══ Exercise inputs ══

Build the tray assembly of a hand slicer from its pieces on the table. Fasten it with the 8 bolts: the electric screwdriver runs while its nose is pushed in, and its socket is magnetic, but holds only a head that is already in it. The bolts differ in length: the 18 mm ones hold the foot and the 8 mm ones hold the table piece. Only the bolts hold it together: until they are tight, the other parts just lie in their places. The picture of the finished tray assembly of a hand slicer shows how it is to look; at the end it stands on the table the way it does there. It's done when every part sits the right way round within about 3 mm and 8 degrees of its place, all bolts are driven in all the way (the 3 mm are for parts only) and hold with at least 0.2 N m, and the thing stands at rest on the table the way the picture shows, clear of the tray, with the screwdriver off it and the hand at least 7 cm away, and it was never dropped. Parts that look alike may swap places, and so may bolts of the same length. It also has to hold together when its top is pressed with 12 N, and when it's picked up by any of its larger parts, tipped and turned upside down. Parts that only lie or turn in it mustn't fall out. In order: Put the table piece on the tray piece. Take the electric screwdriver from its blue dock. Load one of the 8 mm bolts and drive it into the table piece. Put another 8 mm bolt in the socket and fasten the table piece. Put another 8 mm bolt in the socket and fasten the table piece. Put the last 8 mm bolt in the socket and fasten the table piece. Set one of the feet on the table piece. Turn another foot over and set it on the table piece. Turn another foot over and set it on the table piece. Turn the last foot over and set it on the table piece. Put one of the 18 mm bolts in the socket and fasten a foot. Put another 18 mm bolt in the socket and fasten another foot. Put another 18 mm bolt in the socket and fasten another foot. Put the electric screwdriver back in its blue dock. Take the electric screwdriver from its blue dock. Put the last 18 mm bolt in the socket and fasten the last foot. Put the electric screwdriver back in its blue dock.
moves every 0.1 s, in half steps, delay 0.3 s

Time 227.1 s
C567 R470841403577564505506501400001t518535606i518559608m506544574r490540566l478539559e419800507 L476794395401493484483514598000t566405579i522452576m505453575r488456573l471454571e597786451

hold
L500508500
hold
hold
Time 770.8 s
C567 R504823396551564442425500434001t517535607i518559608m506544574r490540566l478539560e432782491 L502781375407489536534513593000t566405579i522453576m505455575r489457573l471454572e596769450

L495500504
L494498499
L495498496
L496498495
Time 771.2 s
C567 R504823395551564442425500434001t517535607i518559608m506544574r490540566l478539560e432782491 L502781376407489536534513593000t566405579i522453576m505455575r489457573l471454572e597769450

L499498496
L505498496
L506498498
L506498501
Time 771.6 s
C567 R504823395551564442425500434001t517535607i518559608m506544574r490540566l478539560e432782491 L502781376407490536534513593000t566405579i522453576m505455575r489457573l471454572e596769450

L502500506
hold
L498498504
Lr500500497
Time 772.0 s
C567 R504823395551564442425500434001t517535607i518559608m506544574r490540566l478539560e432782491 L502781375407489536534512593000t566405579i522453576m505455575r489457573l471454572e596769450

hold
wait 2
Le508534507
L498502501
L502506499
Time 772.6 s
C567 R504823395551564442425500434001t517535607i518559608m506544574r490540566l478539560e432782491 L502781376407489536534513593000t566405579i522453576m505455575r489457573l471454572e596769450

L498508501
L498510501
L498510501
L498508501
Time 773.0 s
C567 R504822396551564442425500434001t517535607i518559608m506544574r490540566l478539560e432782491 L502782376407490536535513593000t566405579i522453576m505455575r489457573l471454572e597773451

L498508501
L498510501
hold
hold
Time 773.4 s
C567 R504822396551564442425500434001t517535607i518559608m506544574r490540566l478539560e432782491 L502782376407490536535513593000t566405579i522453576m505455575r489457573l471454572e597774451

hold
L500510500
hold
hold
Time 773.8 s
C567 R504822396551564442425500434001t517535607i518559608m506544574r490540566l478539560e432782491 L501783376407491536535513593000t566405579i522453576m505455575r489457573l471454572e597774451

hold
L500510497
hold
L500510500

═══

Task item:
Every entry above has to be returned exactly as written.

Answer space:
Build the tray assembly of a hand slicer from its pieces on the table. Fasten it with the 8 bolts: the electric screwdriver runs while its nose is pushed in, and its socket is magnetic, but holds only a head that is already in it. The bolts differ in length: the 18 mm ones hold the foot and the 8 mm ones hold the table piece. Only the bolts hold it together: until they are tight, the other parts just lie in their places. The picture of the finished tray assembly of a hand slicer shows how it is to look; at the end it stands on the table the way it does there. It's done when every part sits the right way round within about 3 mm and 8 degrees of its place, all bolts are driven in all the way (the 3 mm are for parts only) and hold with at least 0.2 N m, and the thing stands at rest on the table the way the picture shows, clear of the tray, with the screwdriver off it and the hand at least 7 cm away, and it was never dropped. Parts that look alike may swap places, and so may bolts of the same length. It also has to hold together when its top is pressed with 12 N, and when it's picked up by any of its larger parts, tipped and turned upside down. Parts that only lie or turn in it mustn't fall out. In order: Put the table piece on the tray piece. Take the electric screwdriver from its blue dock. Load one of the 8 mm bolts and drive it into the table piece. Put another 8 mm bolt in the socket and fasten the table piece. Put another 8 mm bolt in the socket and fasten the table piece. Put the last 8 mm bolt in the socket and fasten the table piece. Set one of the feet on the table piece. Turn another foot over and set it on the table piece. Turn another foot over and set it on the table piece. Turn the last foot over and set it on the table piece. Put one of the 18 mm bolts in the socket and fasten a foot. Put another 18 mm bolt in the socket and fasten another foot. Put another 18 mm bolt in the socket and fasten another foot. Put the electric screwdriver back in its blue dock. Take the electric screwdriver from its blue dock. Put the last 18 mm bolt in the socket and fasten the last foot. Put the electric screwdriver back in its blue dock.
moves every 0.1 s, in half steps, delay 0.3 s

Time 227.1 s
C567 R470841403577564505506501400001t518535606i518559608m506544574r490540566l478539559e419800507 L476794395401493484483514598000t566405579i522452576m505453575r488456573l471454571e597786451

hold
L500508500
hold
hold
Time 770.8 s
C567 R504823396551564442425500434001t517535607i518559608m506544574r490540566l478539560e432782491 L502781375407489536534513593000t566405579i522453576m505455575r489457573l471454572e596769450

L495500504
L494498499
L495498496
L496498495
Time 771.2 s
C567 R504823395551564442425500434001t517535607i518559608m506544574r490540566l478539560e432782491 L502781376407489536534513593000t566405579i522453576m505455575r489457573l471454572e597769450

L499498496
L505498496
L506498498
L506498501
Time 771.6 s
C567 R504823395551564442425500434001t517535607i518559608m506544574r490540566l478539560e432782491 L502781376407490536534513593000t566405579i522453576m505455575r489457573l471454572e596769450

L502500506
hold
L498498504
Lr500500497
Time 772.0 s
C567 R504823395551564442425500434001t517535607i518559608m506544574r490540566l478539560e432782491 L502781375407489536534512593000t566405579i522453576m505455575r489457573l471454572e596769450

hold
wait 2
Le508534507
L498502501
L502506499
Time 772.6 s
C567 R504823395551564442425500434001t517535607i518559608m506544574r490540566l478539560e432782491 L502781376407489536534513593000t566405579i522453576m505455575r489457573l471454572e596769450

L498508501
L498510501
L498510501
L498508501
Time 773.0 s
C567 R504822396551564442425500434001t517535607i518559608m506544574r490540566l478539560e432782491 L502782376407490536535513593000t566405579i522453576m505455575r489457573l471454572e597773451

L498508501
L498510501
hold
hold
Time 773.4 s
C567 R504822396551564442425500434001t517535607i518559608m506544574r490540566l478539560e432782491 L502782376407490536535513593000t566405579i522453576m505455575r489457573l471454572e597774451

hold
L500510500
hold
hold
Time 773.8 s
C567 R504822396551564442425500434001t517535607i518559608m506544574r490540566l478539560e432782491 L501783376407491536535513593000t566405579i522453576m505455575r489457573l471454572e597774451

hold
L500510497
hold
L500510500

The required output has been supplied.